All fiction reading requires a certain amount of suspension of disbelief. As a genre, Fantasy requires the most, because we must believe in a whole new world, usually with magic. However, there are limits to what a given reader will accept. Fortunately for this book, Young Adult readers are pretty forgiving. Most of them are at a romantic stage of their lives where they don’t know enough about the world to know how unrealistic any given story line might be. So a story including Poseidon, Hades, witches, wizards, Special Ops soldiers, magic wands and wormholes probably won’t faze them.

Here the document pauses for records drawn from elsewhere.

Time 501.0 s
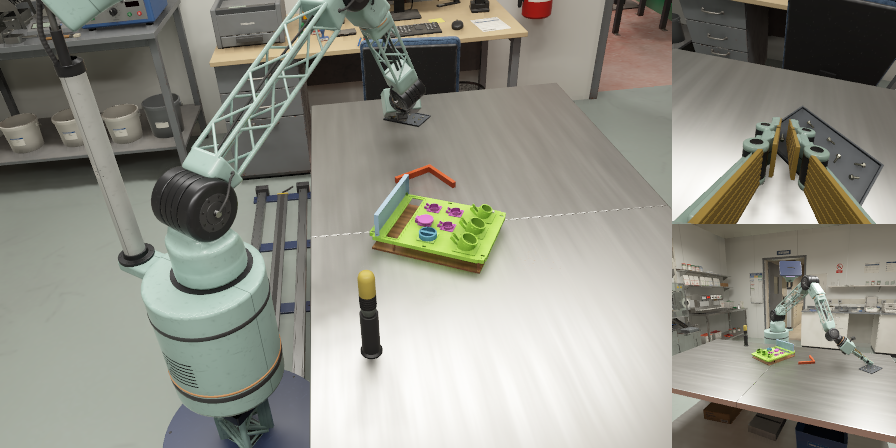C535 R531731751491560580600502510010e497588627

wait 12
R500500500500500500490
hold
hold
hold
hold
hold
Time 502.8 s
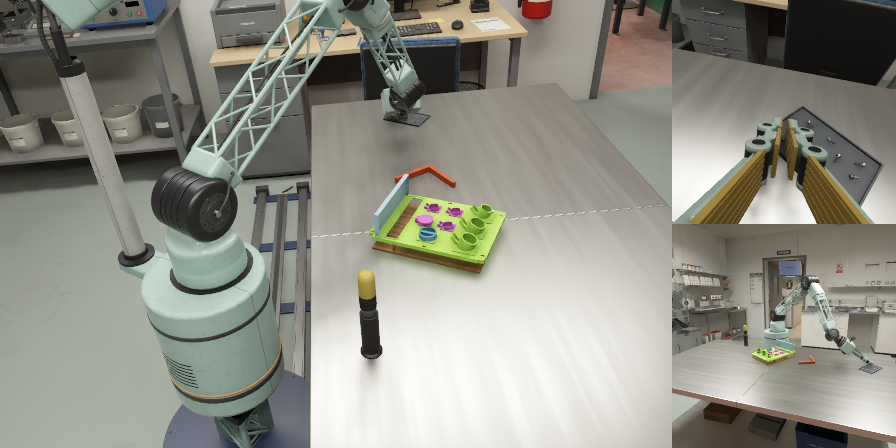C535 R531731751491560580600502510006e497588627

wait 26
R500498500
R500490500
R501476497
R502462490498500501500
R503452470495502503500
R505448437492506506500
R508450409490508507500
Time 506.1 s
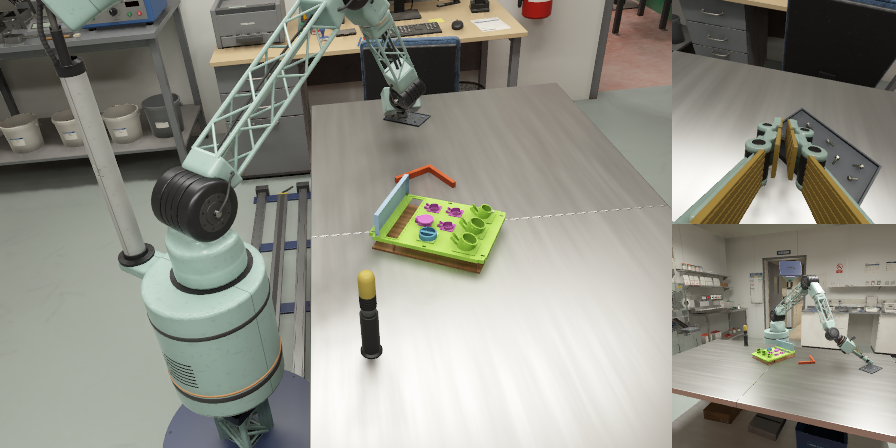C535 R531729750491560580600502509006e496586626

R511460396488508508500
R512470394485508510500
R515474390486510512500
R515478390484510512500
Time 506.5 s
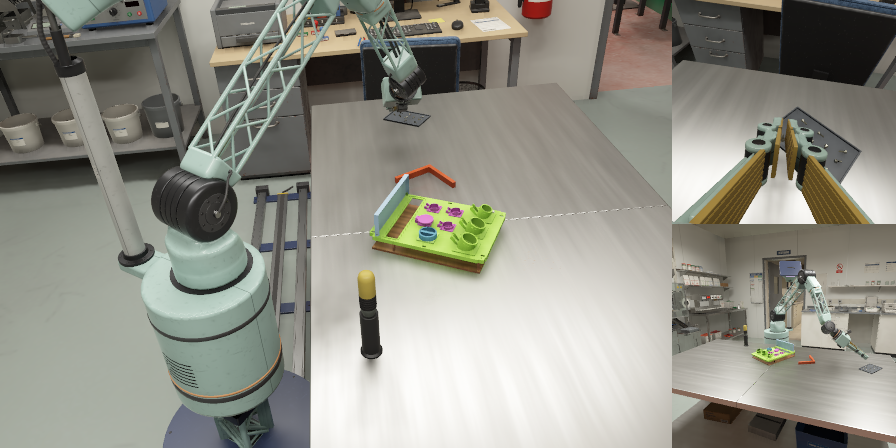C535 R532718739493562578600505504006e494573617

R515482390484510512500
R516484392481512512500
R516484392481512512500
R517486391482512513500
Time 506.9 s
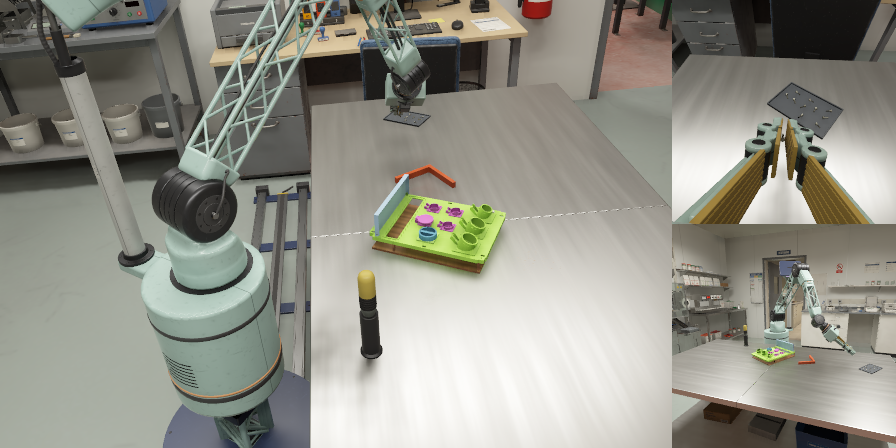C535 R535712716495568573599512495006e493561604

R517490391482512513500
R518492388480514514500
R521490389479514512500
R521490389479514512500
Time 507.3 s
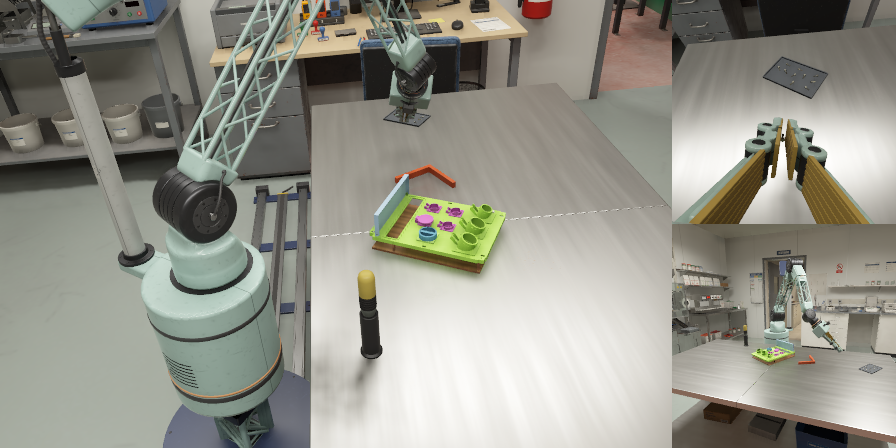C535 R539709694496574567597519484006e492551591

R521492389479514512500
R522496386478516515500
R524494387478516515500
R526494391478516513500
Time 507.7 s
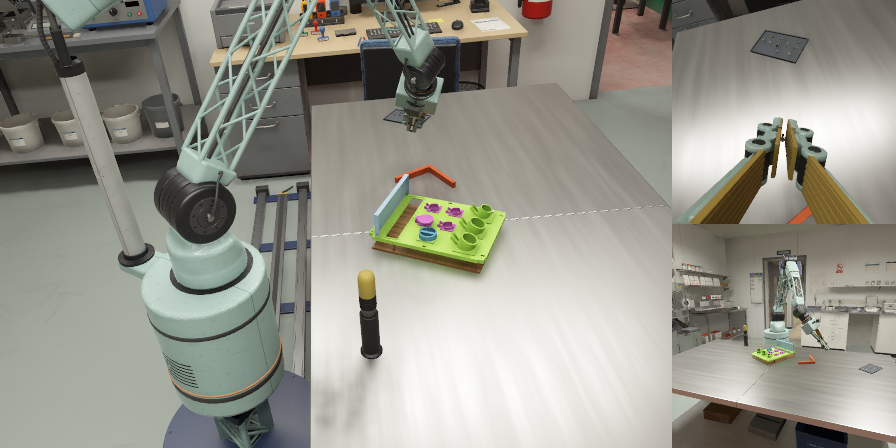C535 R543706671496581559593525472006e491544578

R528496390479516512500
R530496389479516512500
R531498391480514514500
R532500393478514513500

“Edge of Death,” as the title hints, is about as unrealistic as they come. The main character is a cousin of Zeus and a granddaughter of a Titan from Greek mythology. As such, she has just about any magic power you could think up: invisibility, firegrams (magic texting) healing, a death ray. She is also a trained assassin, six feet tall and muscular to match. However, this doesn’t stop her from standing in for a fashion model when it suits the plot. Actually, the fashion gig doesn’t have that much to do with the plot, but it does give readers a chance to dream. Through the story, the main character gets to parade around in all sorts of uniforms, cool casual clothes, and sexy dresses.
Perhaps the most endearing element of the story is this twenty-something trained assassin diving into the modern social whirl with the naïve enthusiasm of a sixteen-year-old. After all, it’s the first time she has seen dance clubs, cell phones, and the rest.
Because this book will appeal to the readership for which it was designed, I would have rated it at four stars. Unfortunately the lack of editing, including point-of-view jumps and awkward sentence structure, prevents me.
Recommended for teenage girls who want to dream and don’t care about reality of any sort.